Localized corrosion risk: In deep-sea environments, steel pipes are prone to localized corrosion, such as pitting corrosion, crevice corrosion, and stress corrosion cracking (SCC). Pitting corrosion is a small hole like corrosion formed by the destruction of the passivation film in a local area of the metal surface; Gap corrosion occurs at the connection or surface of steel pipes where there are deposits; Stress corrosion cracking is a crack that occurs under the combined action of tensile stress and corrosive media. Considering the risk of localized corrosion, increasing wall thickness can prolong the safe use time of steel pipes after localized corrosion occurs.
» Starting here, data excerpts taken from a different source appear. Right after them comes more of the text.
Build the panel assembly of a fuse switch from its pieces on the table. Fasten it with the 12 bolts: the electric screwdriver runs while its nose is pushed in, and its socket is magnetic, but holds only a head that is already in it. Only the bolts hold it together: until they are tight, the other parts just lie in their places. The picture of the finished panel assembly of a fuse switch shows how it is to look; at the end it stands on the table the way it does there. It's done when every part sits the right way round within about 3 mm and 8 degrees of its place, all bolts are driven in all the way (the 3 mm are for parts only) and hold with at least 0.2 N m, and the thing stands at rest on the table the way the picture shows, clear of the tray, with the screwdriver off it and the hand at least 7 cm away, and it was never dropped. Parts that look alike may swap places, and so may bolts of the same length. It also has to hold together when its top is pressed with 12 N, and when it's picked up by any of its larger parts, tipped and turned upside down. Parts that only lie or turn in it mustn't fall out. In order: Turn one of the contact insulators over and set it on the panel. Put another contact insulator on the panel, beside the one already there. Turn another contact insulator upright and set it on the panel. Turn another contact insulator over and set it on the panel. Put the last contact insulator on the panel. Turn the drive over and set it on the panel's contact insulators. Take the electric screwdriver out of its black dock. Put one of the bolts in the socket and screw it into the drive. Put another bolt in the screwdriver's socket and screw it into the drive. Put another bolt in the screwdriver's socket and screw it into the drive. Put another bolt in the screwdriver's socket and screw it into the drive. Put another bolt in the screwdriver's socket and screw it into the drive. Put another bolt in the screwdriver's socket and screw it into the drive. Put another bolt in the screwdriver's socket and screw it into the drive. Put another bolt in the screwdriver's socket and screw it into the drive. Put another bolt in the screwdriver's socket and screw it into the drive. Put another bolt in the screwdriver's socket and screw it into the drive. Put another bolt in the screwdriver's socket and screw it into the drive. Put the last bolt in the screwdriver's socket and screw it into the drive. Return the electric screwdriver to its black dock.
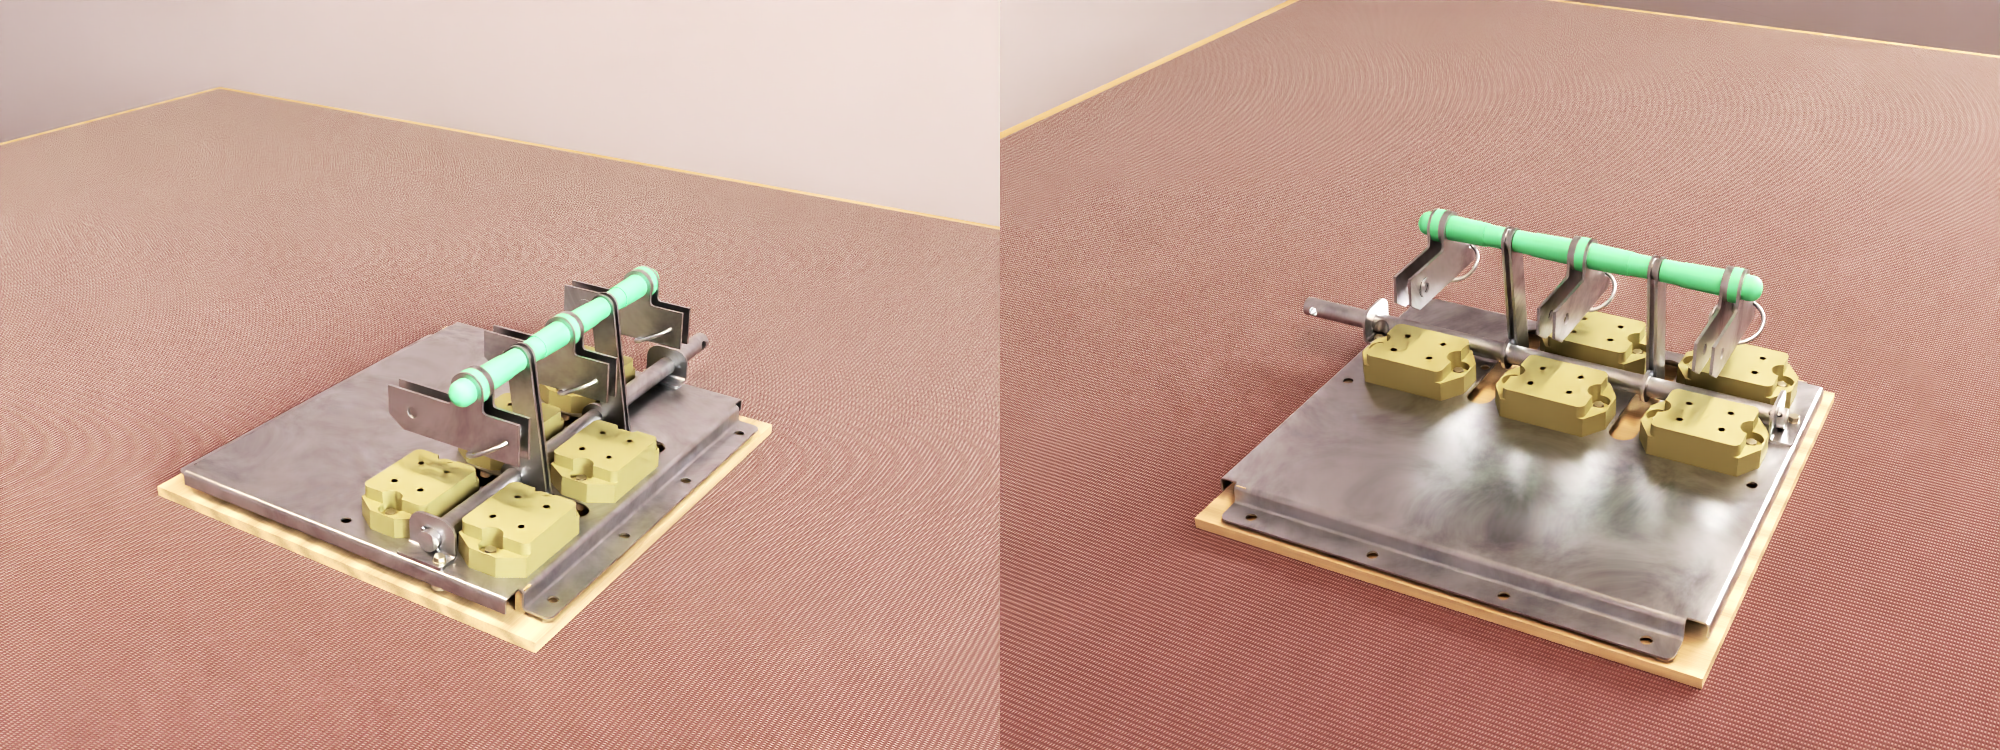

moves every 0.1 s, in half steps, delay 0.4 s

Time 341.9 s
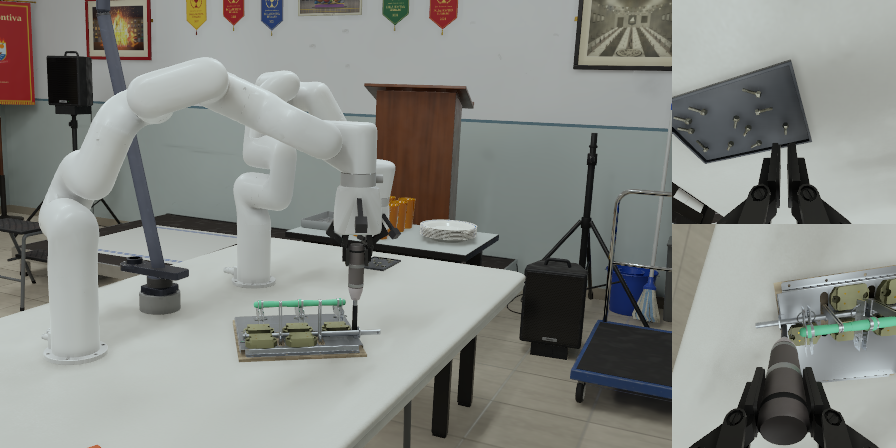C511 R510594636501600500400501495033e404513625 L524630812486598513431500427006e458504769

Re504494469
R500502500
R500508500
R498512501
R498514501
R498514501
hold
3. Factors affecting the medium of pipeline transportation

Medium pressure: If LSAW steel pipes are used to transport high-pressure media (such as high-pressure oil and gas in subsea oil and gas fields), in addition to considering external water pressure, the effect of internal medium pressure on the pipe wall also needs to be considered. The combined effect of internal medium pressure and external water pressure may cause significant stress on the pipe wall. In this case, it is necessary to choose the appropriate wall thickness according to the magnitude of the internal medium pressure to ensure that the steel pipe can withstand this internal and external pressure difference.
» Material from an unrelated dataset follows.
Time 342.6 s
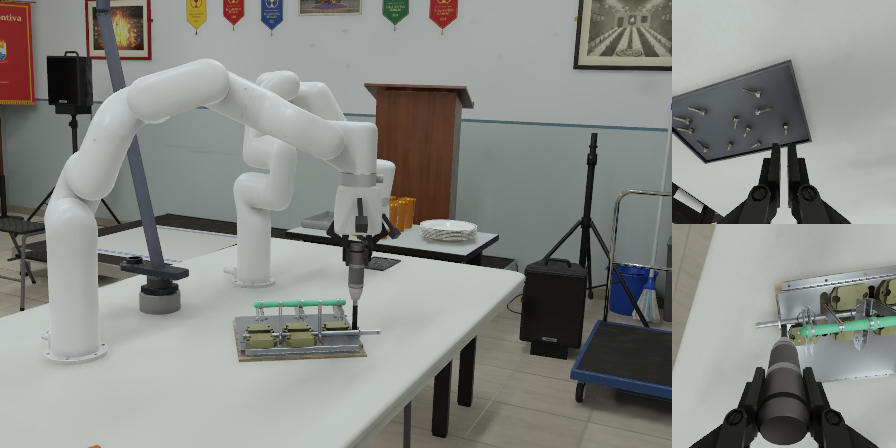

Corrosivity of the medium: The corrosiveness of the transport medium itself is also a factor that needs to be considered. For example, when transporting oil and gas containing acidic components such as carbon dioxide, hydrogen sulfide, etc., these acidic components may react chemically with the inner wall of the steel pipe, leading to corrosion. If the medium is highly corrosive, increasing the wall thickness appropriately can enhance the corrosion resistance of the steel pipe and extend its service life.
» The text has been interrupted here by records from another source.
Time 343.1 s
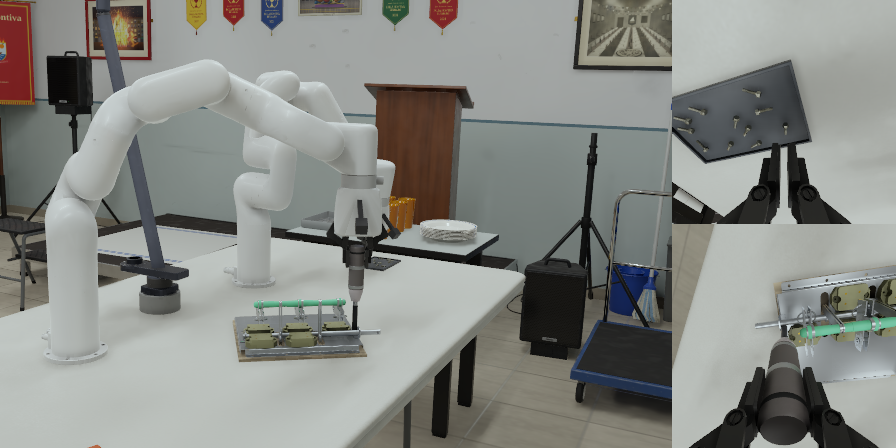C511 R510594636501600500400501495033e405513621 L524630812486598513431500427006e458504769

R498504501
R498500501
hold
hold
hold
4. Installation and construction factors

Installation methods and equipment limitations: The installation methods of steel pipes in deep-sea environments mainly include laying by pipeline laying ships and installation by underwater robots. Different installation methods have different requirements for the weight and size of steel pipes. If the load-bearing capacity of the installation equipment is limited, too thick steel pipes may not be able to be installed smoothly. Therefore, when choosing wall thickness, it is necessary to consider the installation method and the load-bearing capacity of existing installation equipment.

Construction difficulty and cost: Thicker steel pipe walls will increase the weight of the steel pipes, which will increase the difficulty and cost during transportation and installation. For example, in the process of laying deep-sea pipelines, large crane ships and professional laying equipment are required to lift and install heavier steel pipes. Meanwhile, the welding difficulty of thick walled steel pipes is relatively high, requiring higher welding techniques and more welding passes, which will also increase construction costs. Therefore, it is necessary to comprehensively consider the construction difficulty and cost to select the appropriate wall thickness while ensuring that the performance of the steel pipe meets the requirements of deep-sea environment.

5. Marine Geology and Environmental Factors

Submarine geological activity: If the underwater geological activity in the steel pipe laying area is frequent (such as earthquakes, volcanic activity, submarine landslides, etc.), the steel pipe may be subjected to significant external forces. In this case, increasing the wall thickness appropriately can improve the impact resistance and deformation resistance of the steel pipe, and reduce the risk of damage caused by geological activities.

Marine organisms and water erosion: The attachment of marine organisms may alter the surface condition of steel pipes, increase the risk of local corrosion, and may also affect the weight and stability of steel pipes. In addition, strong water flow erosion may cause wear and vibration on steel pipes, increasing the risk of fatigue failure. Considering these factors, when selecting wall thickness, it is necessary to comprehensively evaluate the impact of marine organisms and water flow erosion, and appropriately increase the wall thickness to improve the anti erosion and anti fatigue ability of steel pipes.